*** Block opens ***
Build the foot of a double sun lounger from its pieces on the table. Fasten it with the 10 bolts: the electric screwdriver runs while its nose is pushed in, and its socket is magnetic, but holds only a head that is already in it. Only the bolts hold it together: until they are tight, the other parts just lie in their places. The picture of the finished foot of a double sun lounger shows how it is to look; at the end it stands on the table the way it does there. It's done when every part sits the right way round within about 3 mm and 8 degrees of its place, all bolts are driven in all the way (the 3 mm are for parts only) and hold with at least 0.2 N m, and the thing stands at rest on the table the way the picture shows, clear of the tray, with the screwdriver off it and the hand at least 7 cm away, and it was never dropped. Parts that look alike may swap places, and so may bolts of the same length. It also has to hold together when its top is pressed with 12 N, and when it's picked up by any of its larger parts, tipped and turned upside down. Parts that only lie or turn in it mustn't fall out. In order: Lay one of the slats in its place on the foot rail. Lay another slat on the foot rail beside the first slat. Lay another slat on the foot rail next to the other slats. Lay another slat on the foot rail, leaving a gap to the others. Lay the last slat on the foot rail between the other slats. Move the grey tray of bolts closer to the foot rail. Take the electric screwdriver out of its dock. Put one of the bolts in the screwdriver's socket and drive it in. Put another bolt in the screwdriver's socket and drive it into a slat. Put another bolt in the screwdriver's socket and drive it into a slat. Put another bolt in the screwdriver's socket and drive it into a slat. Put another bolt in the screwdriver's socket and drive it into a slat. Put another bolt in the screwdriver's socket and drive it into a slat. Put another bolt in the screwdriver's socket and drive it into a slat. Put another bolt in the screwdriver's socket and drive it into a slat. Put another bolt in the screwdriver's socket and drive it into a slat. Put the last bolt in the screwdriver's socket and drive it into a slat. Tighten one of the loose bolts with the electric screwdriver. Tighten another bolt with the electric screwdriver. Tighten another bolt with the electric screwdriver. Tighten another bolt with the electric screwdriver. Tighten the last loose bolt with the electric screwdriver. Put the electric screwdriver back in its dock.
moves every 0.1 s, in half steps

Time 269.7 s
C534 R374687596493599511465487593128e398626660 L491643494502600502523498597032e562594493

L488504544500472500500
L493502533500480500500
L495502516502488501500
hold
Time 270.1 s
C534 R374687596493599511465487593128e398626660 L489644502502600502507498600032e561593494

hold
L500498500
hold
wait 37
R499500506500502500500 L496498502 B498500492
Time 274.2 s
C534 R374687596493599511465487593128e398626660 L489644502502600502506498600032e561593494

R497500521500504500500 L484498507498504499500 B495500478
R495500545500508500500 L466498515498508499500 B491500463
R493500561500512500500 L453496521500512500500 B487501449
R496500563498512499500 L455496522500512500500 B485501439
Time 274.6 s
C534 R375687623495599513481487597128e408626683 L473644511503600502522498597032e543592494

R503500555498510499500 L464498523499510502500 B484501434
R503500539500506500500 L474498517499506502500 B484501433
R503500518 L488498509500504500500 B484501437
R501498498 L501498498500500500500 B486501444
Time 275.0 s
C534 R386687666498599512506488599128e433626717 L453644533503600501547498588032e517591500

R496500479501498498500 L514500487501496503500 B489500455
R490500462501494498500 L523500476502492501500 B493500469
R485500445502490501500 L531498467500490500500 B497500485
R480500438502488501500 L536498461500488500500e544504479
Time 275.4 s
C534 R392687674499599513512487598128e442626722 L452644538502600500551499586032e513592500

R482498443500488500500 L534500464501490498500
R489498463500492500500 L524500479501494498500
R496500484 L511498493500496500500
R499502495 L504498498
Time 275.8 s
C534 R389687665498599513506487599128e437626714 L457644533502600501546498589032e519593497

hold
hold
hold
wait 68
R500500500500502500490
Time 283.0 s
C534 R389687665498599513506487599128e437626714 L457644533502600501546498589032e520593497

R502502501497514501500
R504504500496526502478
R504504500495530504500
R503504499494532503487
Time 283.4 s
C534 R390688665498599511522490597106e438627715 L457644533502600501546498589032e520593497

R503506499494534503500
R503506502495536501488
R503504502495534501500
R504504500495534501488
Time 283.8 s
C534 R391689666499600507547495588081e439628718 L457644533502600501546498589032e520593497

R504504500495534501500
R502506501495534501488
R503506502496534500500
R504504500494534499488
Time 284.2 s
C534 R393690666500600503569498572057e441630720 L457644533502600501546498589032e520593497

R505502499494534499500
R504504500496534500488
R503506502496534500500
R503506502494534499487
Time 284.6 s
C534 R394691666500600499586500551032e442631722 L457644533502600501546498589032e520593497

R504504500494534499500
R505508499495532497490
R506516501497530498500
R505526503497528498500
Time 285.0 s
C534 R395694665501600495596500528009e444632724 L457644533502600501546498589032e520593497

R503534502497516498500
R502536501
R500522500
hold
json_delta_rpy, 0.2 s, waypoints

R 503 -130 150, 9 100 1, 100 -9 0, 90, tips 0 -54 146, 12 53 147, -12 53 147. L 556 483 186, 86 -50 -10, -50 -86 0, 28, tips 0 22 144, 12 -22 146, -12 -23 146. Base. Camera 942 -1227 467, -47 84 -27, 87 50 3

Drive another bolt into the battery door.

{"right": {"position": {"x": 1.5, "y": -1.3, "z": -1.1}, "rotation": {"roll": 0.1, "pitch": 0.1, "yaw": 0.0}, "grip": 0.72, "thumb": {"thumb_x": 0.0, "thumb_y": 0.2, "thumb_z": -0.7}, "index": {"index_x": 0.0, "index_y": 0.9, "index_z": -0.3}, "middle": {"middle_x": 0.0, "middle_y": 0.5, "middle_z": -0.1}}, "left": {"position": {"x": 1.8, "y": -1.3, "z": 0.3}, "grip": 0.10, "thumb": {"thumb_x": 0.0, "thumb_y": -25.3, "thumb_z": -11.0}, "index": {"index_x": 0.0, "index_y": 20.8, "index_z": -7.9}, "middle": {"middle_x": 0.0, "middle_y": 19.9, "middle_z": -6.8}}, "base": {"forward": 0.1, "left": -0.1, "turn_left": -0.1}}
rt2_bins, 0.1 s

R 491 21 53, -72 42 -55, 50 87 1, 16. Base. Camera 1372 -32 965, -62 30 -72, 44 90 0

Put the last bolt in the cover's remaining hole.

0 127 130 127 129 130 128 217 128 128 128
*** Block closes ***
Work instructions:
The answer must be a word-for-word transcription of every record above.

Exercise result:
Build the foot of a double sun lounger from its pieces on the table. Fasten it with the 10 bolts: the electric screwdriver runs while its nose is pushed in, and its socket is magnetic, but holds only a head that is already in it. Only the bolts hold it together: until they are tight, the other parts just lie in their places. The picture of the finished foot of a double sun lounger shows how it is to look; at the end it stands on the table the way it does there. It's done when every part sits the right way round within about 3 mm and 8 degrees of its place, all bolts are driven in all the way (the 3 mm are for parts only) and hold with at least 0.2 N m, and the thing stands at rest on the table the way the picture shows, clear of the tray, with the screwdriver off it and the hand at least 7 cm away, and it was never dropped. Parts that look alike may swap places, and so may bolts of the same length. It also has to hold together when its top is pressed with 12 N, and when it's picked up by any of its larger parts, tipped and turned upside down. Parts that only lie or turn in it mustn't fall out. In order: Lay one of the slats in its place on the foot rail. Lay another slat on the foot rail beside the first slat. Lay another slat on the foot rail next to the other slats. Lay another slat on the foot rail, leaving a gap to the others. Lay the last slat on the foot rail between the other slats. Move the grey tray of bolts closer to the foot rail. Take the electric screwdriver out of its dock. Put one of the bolts in the screwdriver's socket and drive it in. Put another bolt in the screwdriver's socket and drive it into a slat. Put another bolt in the screwdriver's socket and drive it into a slat. Put another bolt in the screwdriver's socket and drive it into a slat. Put another bolt in the screwdriver's socket and drive it into a slat. Put another bolt in the screwdriver's socket and drive it into a slat. Put another bolt in the screwdriver's socket and drive it into a slat. Put another bolt in the screwdriver's socket and drive it into a slat. Put another bolt in the screwdriver's socket and drive it into a slat. Put the last bolt in the screwdriver's socket and drive it into a slat. Tighten one of the loose bolts with the electric screwdriver. Tighten another bolt with the electric screwdriver. Tighten another bolt with the electric screwdriver. Tighten another bolt with the electric screwdriver. Tighten the last loose bolt with the electric screwdriver. Put the electric screwdriver back in its dock.
moves every 0.1 s, in half steps

Time 269.7 s
C534 R374687596493599511465487593128e398626660 L491643494502600502523498597032e562594493

L488504544500472500500
L493502533500480500500
L495502516502488501500
hold
Time 270.1 s
C534 R374687596493599511465487593128e398626660 L489644502502600502507498600032e561593494

hold
L500498500
hold
wait 37
R499500506500502500500 L496498502 B498500492
Time 274.2 s
C534 R374687596493599511465487593128e398626660 L489644502502600502506498600032e561593494

R497500521500504500500 L484498507498504499500 B495500478
R495500545500508500500 L466498515498508499500 B491500463
R493500561500512500500 L453496521500512500500 B487501449
R496500563498512499500 L455496522500512500500 B485501439
Time 274.6 s
C534 R375687623495599513481487597128e408626683 L473644511503600502522498597032e543592494

R503500555498510499500 L464498523499510502500 B484501434
R503500539500506500500 L474498517499506502500 B484501433
R503500518 L488498509500504500500 B484501437
R501498498 L501498498500500500500 B486501444
Time 275.0 s
C534 R386687666498599512506488599128e433626717 L453644533503600501547498588032e517591500

R496500479501498498500 L514500487501496503500 B489500455
R490500462501494498500 L523500476502492501500 B493500469
R485500445502490501500 L531498467500490500500 B497500485
R480500438502488501500 L536498461500488500500e544504479
Time 275.4 s
C534 R392687674499599513512487598128e442626722 L452644538502600500551499586032e513592500

R482498443500488500500 L534500464501490498500
R489498463500492500500 L524500479501494498500
R496500484 L511498493500496500500
R499502495 L504498498
Time 275.8 s
C534 R389687665498599513506487599128e437626714 L457644533502600501546498589032e519593497

hold
hold
hold
wait 68
R500500500500502500490
Time 283.0 s
C534 R389687665498599513506487599128e437626714 L457644533502600501546498589032e520593497

R502502501497514501500
R504504500496526502478
R504504500495530504500
R503504499494532503487
Time 283.4 s
C534 R390688665498599511522490597106e438627715 L457644533502600501546498589032e520593497

R503506499494534503500
R503506502495536501488
R503504502495534501500
R504504500495534501488
Time 283.8 s
C534 R391689666499600507547495588081e439628718 L457644533502600501546498589032e520593497

R504504500495534501500
R502506501495534501488
R503506502496534500500
R504504500494534499488
Time 284.2 s
C534 R393690666500600503569498572057e441630720 L457644533502600501546498589032e520593497

R505502499494534499500
R504504500496534500488
R503506502496534500500
R503506502494534499487
Time 284.6 s
C534 R394691666500600499586500551032e442631722 L457644533502600501546498589032e520593497

R504504500494534499500
R505508499495532497490
R506516501497530498500
R505526503497528498500
Time 285.0 s
C534 R395694665501600495596500528009e444632724 L457644533502600501546498589032e520593497

R503534502497516498500
R502536501
R500522500
hold
json_delta_rpy, 0.2 s, waypoints

R 503 -130 150, 9 100 1, 100 -9 0, 90, tips 0 -54 146, 12 53 147, -12 53 147. L 556 483 186, 86 -50 -10, -50 -86 0, 28, tips 0 22 144, 12 -22 146, -12 -23 146. Base. Camera 942 -1227 467, -47 84 -27, 87 50 3

Drive another bolt into the battery door.

{"right": {"position": {"x": 1.5, "y": -1.3, "z": -1.1}, "rotation": {"roll": 0.1, "pitch": 0.1, "yaw": 0.0}, "grip": 0.72, "thumb": {"thumb_x": 0.0, "thumb_y": 0.2, "thumb_z": -0.7}, "index": {"index_x": 0.0, "index_y": 0.9, "index_z": -0.3}, "middle": {"middle_x": 0.0, "middle_y": 0.5, "middle_z": -0.1}}, "left": {"position": {"x": 1.8, "y": -1.3, "z": 0.3}, "grip": 0.10, "thumb": {"thumb_x": 0.0, "thumb_y": -25.3, "thumb_z": -11.0}, "index": {"index_x": 0.0, "index_y": 20.8, "index_z": -7.9}, "middle": {"middle_x": 0.0, "middle_y": 19.9, "middle_z": -6.8}}, "base": {"forward": 0.1, "left": -0.1, "turn_left": -0.1}}
rt2_bins, 0.1 s

R 491 21 53, -72 42 -55, 50 87 1, 16. Base. Camera 1372 -32 965, -62 30 -72, 44 90 0

Put the last bolt in the cover's remaining hole.

0 127 130 127 129 130 128 217 128 128 128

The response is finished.